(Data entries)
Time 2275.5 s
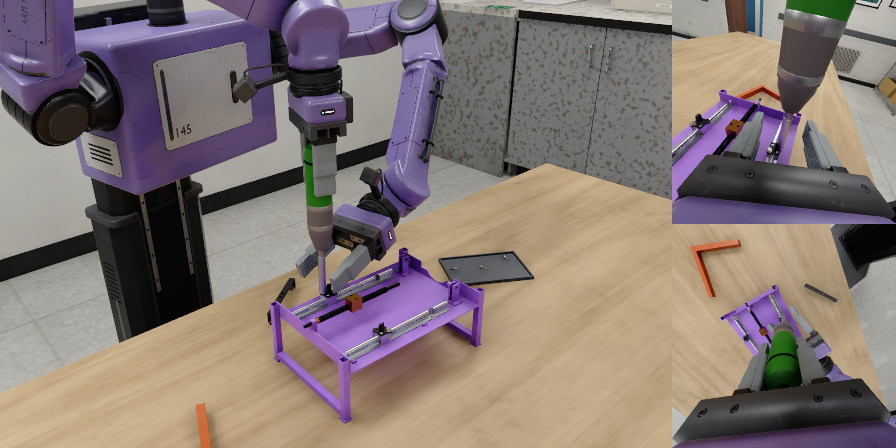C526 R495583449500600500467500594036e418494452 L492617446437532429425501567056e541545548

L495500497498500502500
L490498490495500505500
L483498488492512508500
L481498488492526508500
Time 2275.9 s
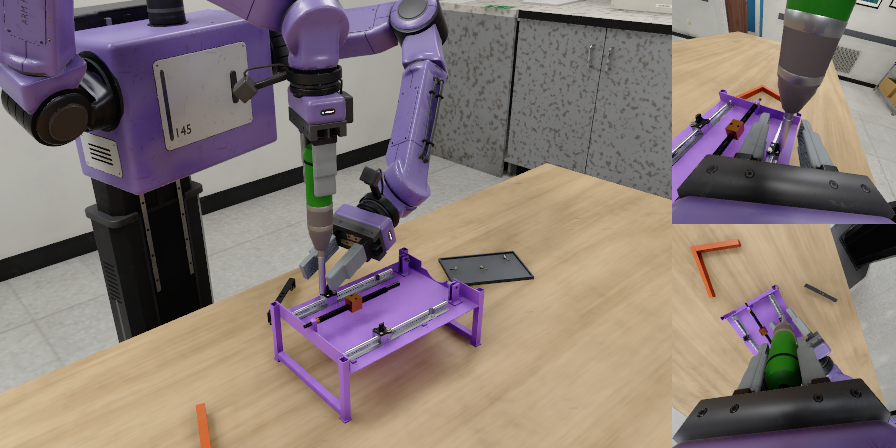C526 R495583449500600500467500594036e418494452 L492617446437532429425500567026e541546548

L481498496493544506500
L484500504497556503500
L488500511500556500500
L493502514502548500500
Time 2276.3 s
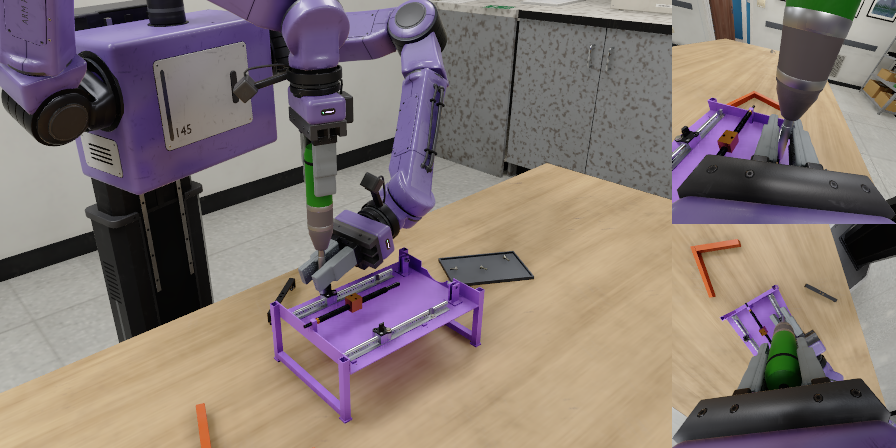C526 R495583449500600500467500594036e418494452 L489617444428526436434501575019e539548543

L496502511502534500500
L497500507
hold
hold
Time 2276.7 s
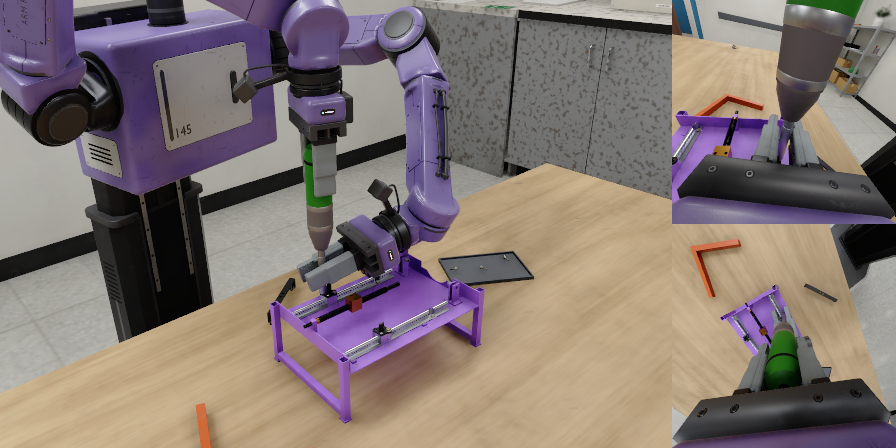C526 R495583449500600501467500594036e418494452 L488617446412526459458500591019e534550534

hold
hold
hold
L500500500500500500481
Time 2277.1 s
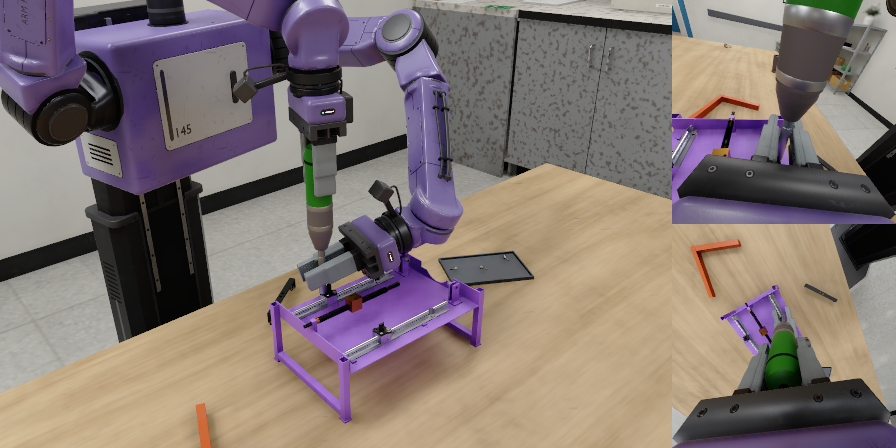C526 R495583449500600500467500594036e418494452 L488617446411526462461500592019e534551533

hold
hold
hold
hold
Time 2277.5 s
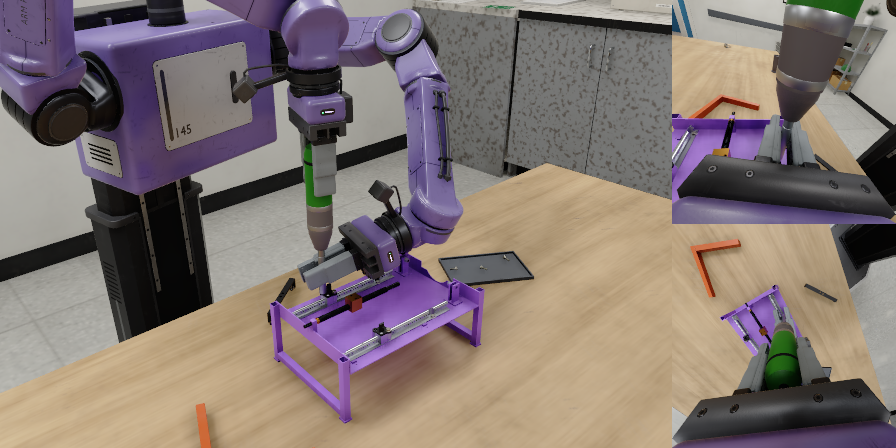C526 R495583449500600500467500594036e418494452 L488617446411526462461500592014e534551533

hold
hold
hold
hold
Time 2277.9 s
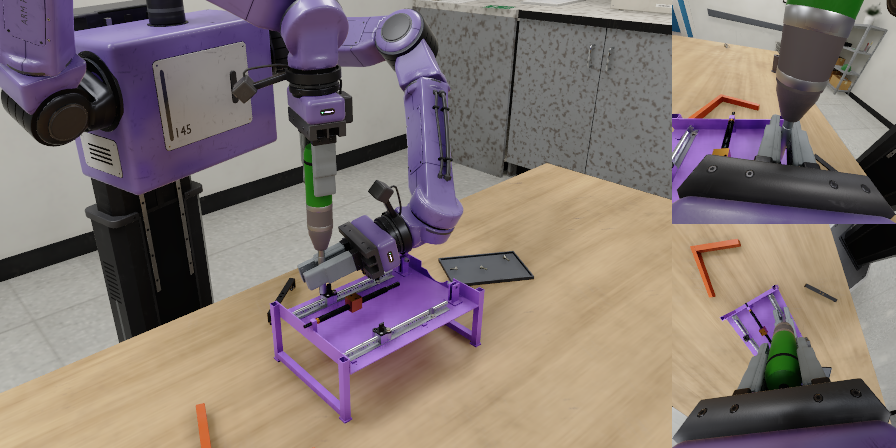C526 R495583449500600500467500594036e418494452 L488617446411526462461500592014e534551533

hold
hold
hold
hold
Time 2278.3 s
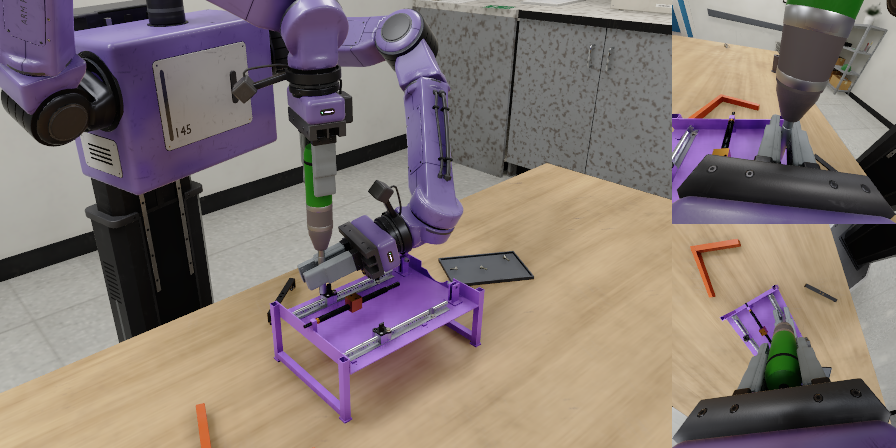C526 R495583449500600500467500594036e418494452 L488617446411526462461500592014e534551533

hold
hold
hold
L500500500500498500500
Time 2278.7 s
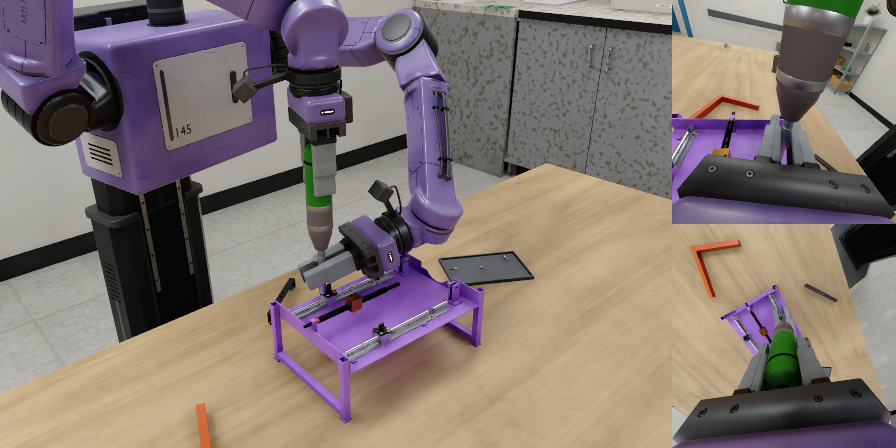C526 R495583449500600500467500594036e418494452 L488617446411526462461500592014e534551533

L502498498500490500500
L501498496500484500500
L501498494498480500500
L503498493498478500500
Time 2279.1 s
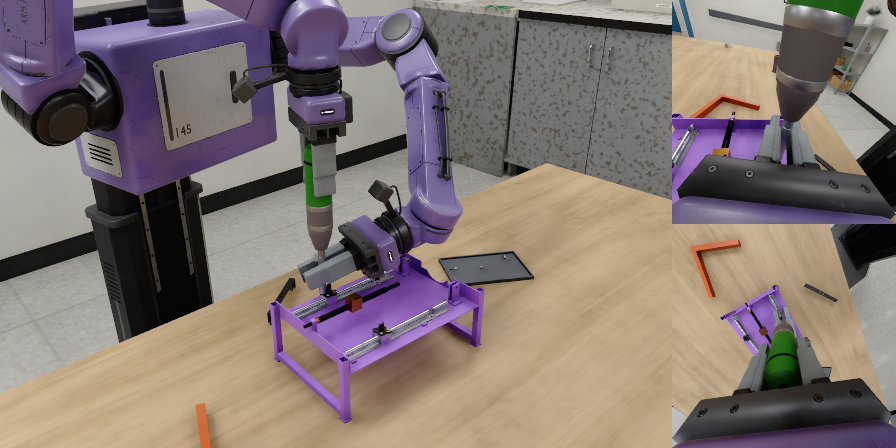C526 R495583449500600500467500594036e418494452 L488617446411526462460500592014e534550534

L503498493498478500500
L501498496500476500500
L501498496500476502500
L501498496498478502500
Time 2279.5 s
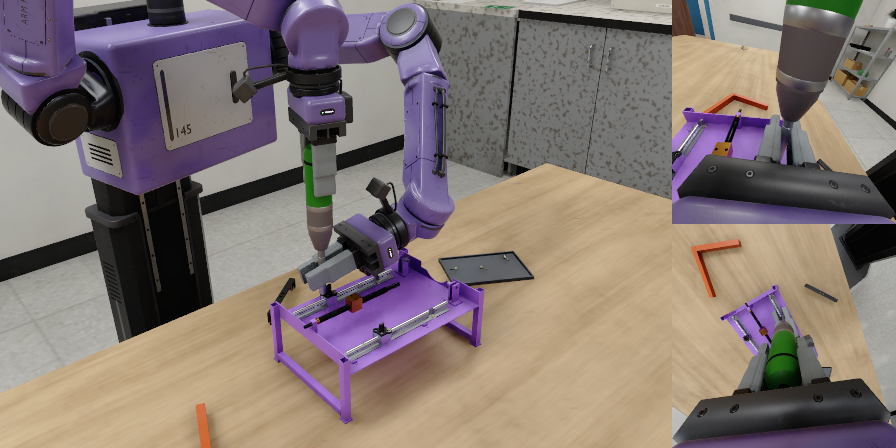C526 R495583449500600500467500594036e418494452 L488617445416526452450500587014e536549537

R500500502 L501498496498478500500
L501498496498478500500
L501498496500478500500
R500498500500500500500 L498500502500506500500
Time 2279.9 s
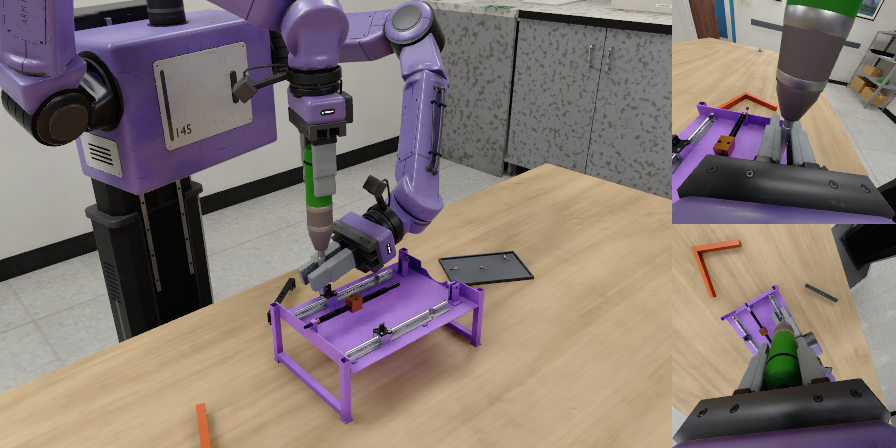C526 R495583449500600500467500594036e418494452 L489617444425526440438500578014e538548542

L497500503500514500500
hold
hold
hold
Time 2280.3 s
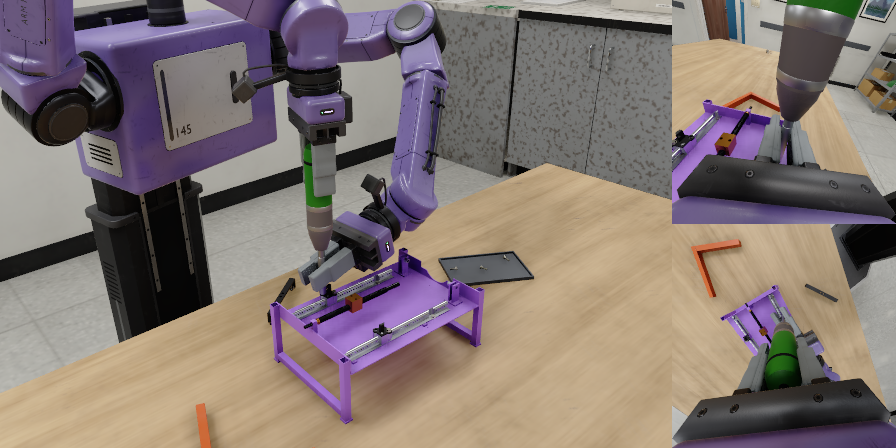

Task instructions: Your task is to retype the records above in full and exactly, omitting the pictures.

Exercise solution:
Time 2275.5 s
C526 R495583449500600500467500594036e418494452 L492617446437532429425501567056e541545548

L495500497498500502500
L490498490495500505500
L483498488492512508500
L481498488492526508500
Time 2275.9 s
C526 R495583449500600500467500594036e418494452 L492617446437532429425500567026e541546548

L481498496493544506500
L484500504497556503500
L488500511500556500500
L493502514502548500500
Time 2276.3 s
C526 R495583449500600500467500594036e418494452 L489617444428526436434501575019e539548543

L496502511502534500500
L497500507
hold
hold
Time 2276.7 s
C526 R495583449500600501467500594036e418494452 L488617446412526459458500591019e534550534

hold
hold
hold
L500500500500500500481
Time 2277.1 s
C526 R495583449500600500467500594036e418494452 L488617446411526462461500592019e534551533

hold
hold
hold
hold
Time 2277.5 s
C526 R495583449500600500467500594036e418494452 L488617446411526462461500592014e534551533

hold
hold
hold
hold
Time 2277.9 s
C526 R495583449500600500467500594036e418494452 L488617446411526462461500592014e534551533

hold
hold
hold
hold
Time 2278.3 s
C526 R495583449500600500467500594036e418494452 L488617446411526462461500592014e534551533

hold
hold
hold
L500500500500498500500
Time 2278.7 s
C526 R495583449500600500467500594036e418494452 L488617446411526462461500592014e534551533

L502498498500490500500
L501498496500484500500
L501498494498480500500
L503498493498478500500
Time 2279.1 s
C526 R495583449500600500467500594036e418494452 L488617446411526462460500592014e534550534

L503498493498478500500
L501498496500476500500
L501498496500476502500
L501498496498478502500
Time 2279.5 s
C526 R495583449500600500467500594036e418494452 L488617445416526452450500587014e536549537

R500500502 L501498496498478500500
L501498496498478500500
L501498496500478500500
R500498500500500500500 L498500502500506500500
Time 2279.9 s
C526 R495583449500600500467500594036e418494452 L489617444425526440438500578014e538548542

L497500503500514500500
hold
hold
hold
Time 2280.3 s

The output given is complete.